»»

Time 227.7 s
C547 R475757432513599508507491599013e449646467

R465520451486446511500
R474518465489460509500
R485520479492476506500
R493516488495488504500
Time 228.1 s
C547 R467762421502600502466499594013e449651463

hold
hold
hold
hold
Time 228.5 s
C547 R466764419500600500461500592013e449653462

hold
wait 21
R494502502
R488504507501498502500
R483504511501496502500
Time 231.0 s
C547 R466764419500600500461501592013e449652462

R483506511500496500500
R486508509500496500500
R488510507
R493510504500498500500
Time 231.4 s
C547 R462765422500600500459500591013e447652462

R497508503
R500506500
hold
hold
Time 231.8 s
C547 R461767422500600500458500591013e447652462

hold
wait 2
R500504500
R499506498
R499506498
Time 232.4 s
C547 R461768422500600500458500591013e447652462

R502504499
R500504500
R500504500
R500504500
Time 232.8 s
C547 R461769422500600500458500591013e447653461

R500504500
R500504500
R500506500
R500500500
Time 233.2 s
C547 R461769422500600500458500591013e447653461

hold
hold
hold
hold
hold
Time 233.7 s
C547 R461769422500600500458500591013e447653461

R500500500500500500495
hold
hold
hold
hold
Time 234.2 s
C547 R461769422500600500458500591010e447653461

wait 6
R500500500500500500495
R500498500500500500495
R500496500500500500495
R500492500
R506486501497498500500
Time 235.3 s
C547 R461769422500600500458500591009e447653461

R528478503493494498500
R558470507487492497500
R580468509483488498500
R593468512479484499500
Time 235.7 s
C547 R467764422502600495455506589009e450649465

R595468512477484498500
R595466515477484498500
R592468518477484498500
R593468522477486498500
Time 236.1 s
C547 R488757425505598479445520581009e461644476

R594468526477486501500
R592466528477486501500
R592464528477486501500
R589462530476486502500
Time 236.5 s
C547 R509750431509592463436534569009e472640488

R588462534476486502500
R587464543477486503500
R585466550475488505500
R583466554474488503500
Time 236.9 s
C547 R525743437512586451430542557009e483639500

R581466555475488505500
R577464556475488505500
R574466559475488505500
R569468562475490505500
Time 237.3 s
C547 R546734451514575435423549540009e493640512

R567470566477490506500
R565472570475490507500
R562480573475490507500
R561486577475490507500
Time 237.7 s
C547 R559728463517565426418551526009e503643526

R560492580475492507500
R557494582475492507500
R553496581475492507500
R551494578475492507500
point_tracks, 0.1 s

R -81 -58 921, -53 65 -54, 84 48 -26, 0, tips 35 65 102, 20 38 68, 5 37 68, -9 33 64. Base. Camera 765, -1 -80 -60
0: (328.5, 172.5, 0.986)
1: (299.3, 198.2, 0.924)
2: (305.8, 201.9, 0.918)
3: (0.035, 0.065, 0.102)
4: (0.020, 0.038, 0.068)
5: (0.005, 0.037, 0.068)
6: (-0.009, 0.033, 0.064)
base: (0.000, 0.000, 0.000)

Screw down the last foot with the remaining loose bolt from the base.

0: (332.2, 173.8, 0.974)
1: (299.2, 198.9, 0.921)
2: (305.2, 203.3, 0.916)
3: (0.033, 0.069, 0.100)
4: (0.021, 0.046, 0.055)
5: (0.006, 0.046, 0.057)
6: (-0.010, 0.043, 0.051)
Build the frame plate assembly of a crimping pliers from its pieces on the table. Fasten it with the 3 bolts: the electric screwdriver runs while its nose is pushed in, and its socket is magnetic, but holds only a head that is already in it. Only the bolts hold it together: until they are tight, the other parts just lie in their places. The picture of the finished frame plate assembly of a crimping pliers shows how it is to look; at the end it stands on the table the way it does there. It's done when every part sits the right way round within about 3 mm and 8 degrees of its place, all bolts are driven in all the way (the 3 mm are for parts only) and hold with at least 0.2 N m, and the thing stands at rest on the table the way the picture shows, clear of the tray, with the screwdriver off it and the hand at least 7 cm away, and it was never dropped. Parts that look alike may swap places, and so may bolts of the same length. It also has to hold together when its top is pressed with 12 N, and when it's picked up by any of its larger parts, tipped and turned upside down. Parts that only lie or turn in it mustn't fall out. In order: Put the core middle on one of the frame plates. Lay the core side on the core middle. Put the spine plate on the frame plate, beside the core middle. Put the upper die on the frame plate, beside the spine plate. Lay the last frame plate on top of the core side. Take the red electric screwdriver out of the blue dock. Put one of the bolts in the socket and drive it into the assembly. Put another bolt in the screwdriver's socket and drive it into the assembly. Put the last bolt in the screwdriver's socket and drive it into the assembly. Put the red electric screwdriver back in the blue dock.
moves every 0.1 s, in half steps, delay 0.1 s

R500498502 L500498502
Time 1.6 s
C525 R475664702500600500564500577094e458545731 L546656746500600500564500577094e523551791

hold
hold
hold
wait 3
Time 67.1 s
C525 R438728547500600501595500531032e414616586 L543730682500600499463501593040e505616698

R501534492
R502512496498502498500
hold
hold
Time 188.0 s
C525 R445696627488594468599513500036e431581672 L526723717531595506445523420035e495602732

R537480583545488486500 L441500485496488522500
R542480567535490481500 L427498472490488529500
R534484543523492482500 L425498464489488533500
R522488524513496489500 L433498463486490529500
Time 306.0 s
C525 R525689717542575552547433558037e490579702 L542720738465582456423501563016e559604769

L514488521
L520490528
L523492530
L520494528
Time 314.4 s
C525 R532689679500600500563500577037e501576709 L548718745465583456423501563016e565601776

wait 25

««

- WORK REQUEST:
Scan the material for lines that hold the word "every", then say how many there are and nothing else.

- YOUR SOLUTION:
2